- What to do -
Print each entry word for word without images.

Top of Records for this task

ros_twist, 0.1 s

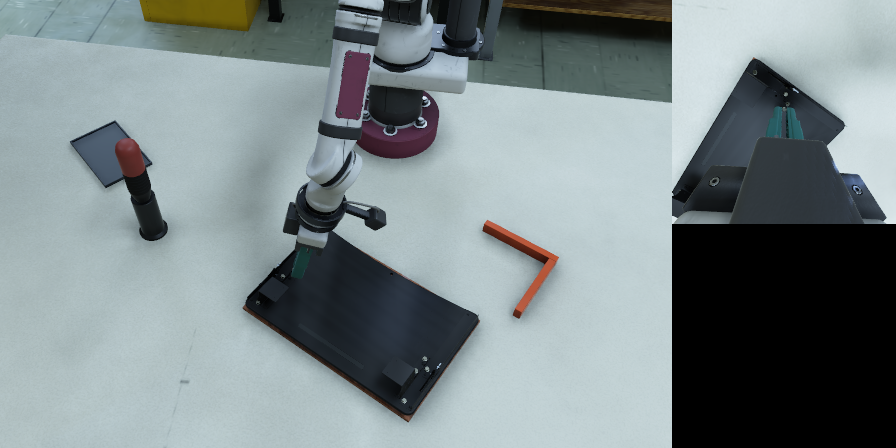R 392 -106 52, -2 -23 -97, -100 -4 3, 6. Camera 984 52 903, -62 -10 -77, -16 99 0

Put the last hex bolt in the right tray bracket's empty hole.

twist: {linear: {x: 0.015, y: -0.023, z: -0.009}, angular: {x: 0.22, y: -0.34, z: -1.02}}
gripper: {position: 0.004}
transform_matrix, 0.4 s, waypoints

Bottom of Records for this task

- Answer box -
ros_twist, 0.1 s

R 392 -106 52, -2 -23 -97, -100 -4 3, 6. Camera 984 52 903, -62 -10 -77, -16 99 0

Put the last hex bolt in the right tray bracket's empty hole.

twist: {linear: {x: 0.015, y: -0.023, z: -0.009}, angular: {x: 0.22, y: -0.34, z: -1.02}}
gripper: {position: 0.004}
transform_matrix, 0.4 s, waypoints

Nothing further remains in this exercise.